The company said it has earmarked up to ₱23 billion in capital expenditures for 2026, about 30% higher than last year’s ₱17.7 billion, with most of the budget allocated for network expansion and infrastructure upgrades.
Converge said part of the spending will go toward strengthening existing infrastructure and building redundancy routes while expanding services to new cities and municipalities. The company is also accelerating its rollout to meet anticipated wholesale demand.
“We are investing heavily in our network expansion as we push harder for visibility in Visayas and Mindanao. At the same time, we are ramping up our Enterprise business amid increasing demand for quality connectivity and innovative solutions from enterprises of all sizes,” said Converge CEO and co-founder Dennis Anthony Uy.
Among the regions targeted for expansion are Western Visayas and Northern Mindanao, where more than 100,000 ports are expected to be activated this year. Areas that will benefit from the rollout include Capiz, Samar, Bukidnon, Davao de Oro, and Sultan Kudarat.
Converge said it had nearly three million residential subscribers in 2025, with total ports nationwide reaching 9.2 million and a 37% utilization rate.
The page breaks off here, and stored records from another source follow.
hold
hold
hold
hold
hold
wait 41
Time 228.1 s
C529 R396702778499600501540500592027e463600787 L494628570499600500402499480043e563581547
The company estimates that its network currently covers 66% of homes passed nationwide.
“We expect to further increase our port utilization even as we accelerate our port rollout given the continued strong demand for our flagship FiberX plans, steady rise in our low-cost postpaid BIDA, and the vigorous take-up of our prepaid internet Surf2Sawa or S2S,” Uy said.
Converge said it ended 2025 with revenue of ₱44.8 billion, up 10.2% year-on-year, while net income grew 9.6% to ₱11.9 billion.
The company added that it was recently recognized by Ookla as the Philippines’ best and fastest fixed network for the third and fourth quarters of 2025.